Les expériences antérieures ont principalement comparé les cerveaux des femmes avant et après leur grossesse et ont déduit ce qui se passe entre les deux (SN: 19/12/16). « Il manquait une pièce », explique McCormack. « Les neuf mois de grossesse étaient une boîte noire, et nous ne pouvions que deviner à quoi ressemblait cette trajectoire. » Avec quatre examens IRM avant la grossesse, 15 examens pendant la grossesse et sept examens dans les deux ans suivant la naissance du bébé, la nouvelle étude suit l’intégralité de l’évolution d’une mère.

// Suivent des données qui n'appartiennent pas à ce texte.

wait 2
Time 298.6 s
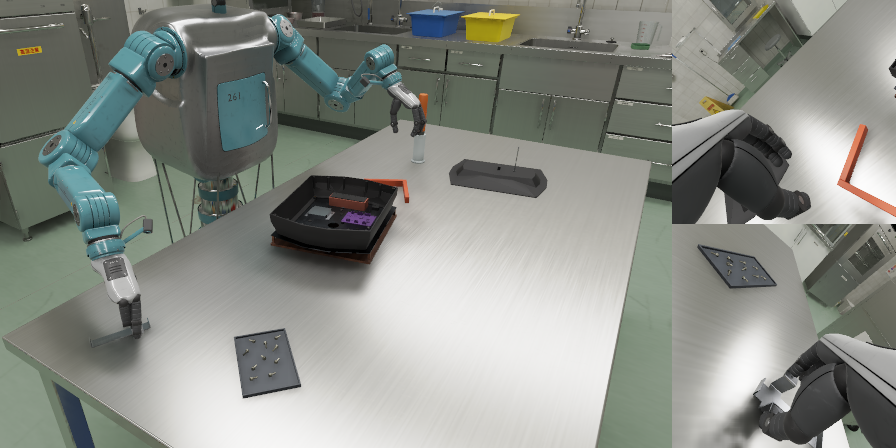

Des études antérieures ont montré que le volume de matière grise dans le cerveau, constitué en grande partie de corps cellulaires mais pas principalement de vrilles transportant des messages, est plus petit après la grossesse qu'avant. La nouvelle étude confirme cette constatation et va plus loin, montrant l'ampleur considérable de cette réduction. Le volume de matière grise a diminué dans environ 80 % des zones du cerveau étudiées par les chercheurs, diminuant en moyenne d'environ 4 % de son volume initial.
Un cerveau qui rétrécit peut paraître effrayant, mais ce n'est pas le cas, explique Emily Jacobs, neuroscientifique cognitive à l'Université de Californie à Santa Barbara. Lors d'une conférence de presse le 12 septembre, elle a comparé ce processus à celui de Michel-Ange qui enlève du marbre pour révéler David.
Le cerveau étudié appartient à la neuroscientifique cognitive Liz Chrastil, l'une des chercheuses travaillant sur le projet. Elle prévoyait de recourir à la fécondation in vitro alors qu'elle et ses collègues commençaient à réfléchir à l'étude du cerveau pendant la grossesse.
Au cours de sa grossesse et après, Chrastil dit qu'elle se sentait bien, car sa matière grise s'était réduite et affinée, comme les chercheurs l'attendaient. Mais un autre changement dans son cerveau les a tous surpris. Certaines des fibres de matière blanche de son cerveau sont devenues plus fortes, atteignant leur apogée au deuxième trimestre. Ces fibres sont des faisceaux de fibres qui envoient des informations dans le cerveau. Plus elles sont fortes, plus elles peuvent transmettre efficacement les informations. À la fin de la grossesse de Chrastil, ses fibres de matière blanche avaient en grande partie retrouvé leur force d'avant la grossesse.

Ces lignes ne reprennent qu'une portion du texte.